American federal administrator (born 1959)

William Craig Fugate (born May 14, 1959) is the former administrator of the Federal Emergency Management Agency. As director for the Florida Emergency Management Division, he oversaw the "Big 4 of '04" and as the administrator for the Federal Emergency Management Agency, he organized recovery efforts for a record of eighty-seven disasters in 2011.

==Early life==
Fugate was born at Jacksonville Naval Air Station to William Roland Fugate, a senior chief petty officer in the U.S. Navy, and Carol Charlotte Fugate. In 1970 at the age of 11 he lost his mother, and then his father in 1974 at the age of 16. He attended high school at Santa Fe High School and trained as a volunteer firefighter, then attended fire college and paramedic school at Santa Fe College, began a job as an emergency paramedic and eventually rising to the rank of lieutenant with Alachua County Fire Rescue.

==Career==

===Emergency administrator===
Beginning in 1987, he served for 10 years as an emergency manager for Alachua County before moving up to the state level as deputy director for the Florida Emergency Management Division and then became director in 2001 under Florida Republican governor Jeb Bush. The appointment from the opposing party was considered a favorable indication of the respect Fugate's career had earned. As director, he coordinated the state's response to Hurricane Charley, Hurricane Frances, Hurricane Ivan, and Hurricane Jeanne in 2004 and Hurricane Dennis, Hurricane Katrina, and Hurricane Wilma in 2005. He was criticized for the lack of ice, water, and other supplies distributed after Hurricane Wilma despite his warnings to those staying in the area to stock up on three days' worth of supplies. He was awarded the National Guard Association of Florida Hall of Fame in 2006.

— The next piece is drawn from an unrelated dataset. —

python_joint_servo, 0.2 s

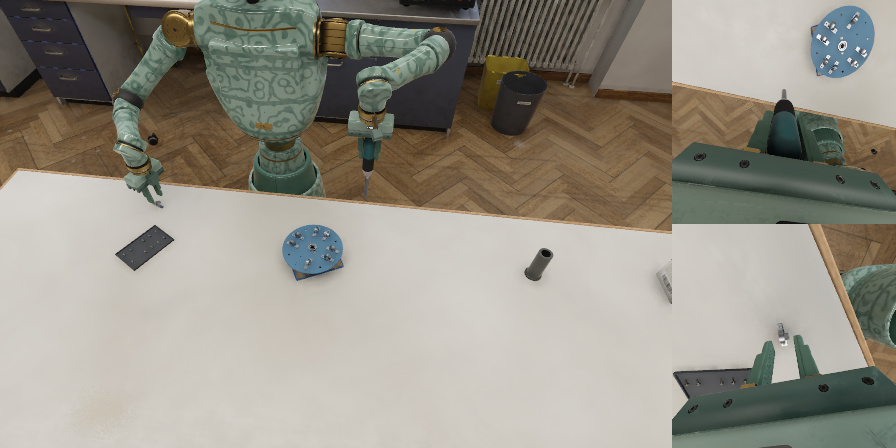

====Federal Emergency Management Agency====
Fugate was considered for the position as director of the Federal Emergency Management Agency by president George W. Bush after sharp criticism and the resignation of Michael D. Brown. Later, due to Fugate's experience with Florida's extreme weather, he was appointed as the FEMA director in May 2009 by President Barack Obama. His nomination received bi-partisan support in Congress although Louisiana senator Republican David Vitter threatened to hold up his nomination until his concerns over the handling of Hurricane Katrina by Brown were answered by FEMA.

In 2010, as director of FEMA, he oversaw a record of eighty-one disaster declarations and superseded that record in 2011 with eighty-seven. He was criticized in 2012 by Brown for his early response to Hurricane Sandy in which he positioned recovery resources prior to the storm's arrival. In response, Fugate said that he "emphasized the importance of strong building codes and risk management before disasters strike".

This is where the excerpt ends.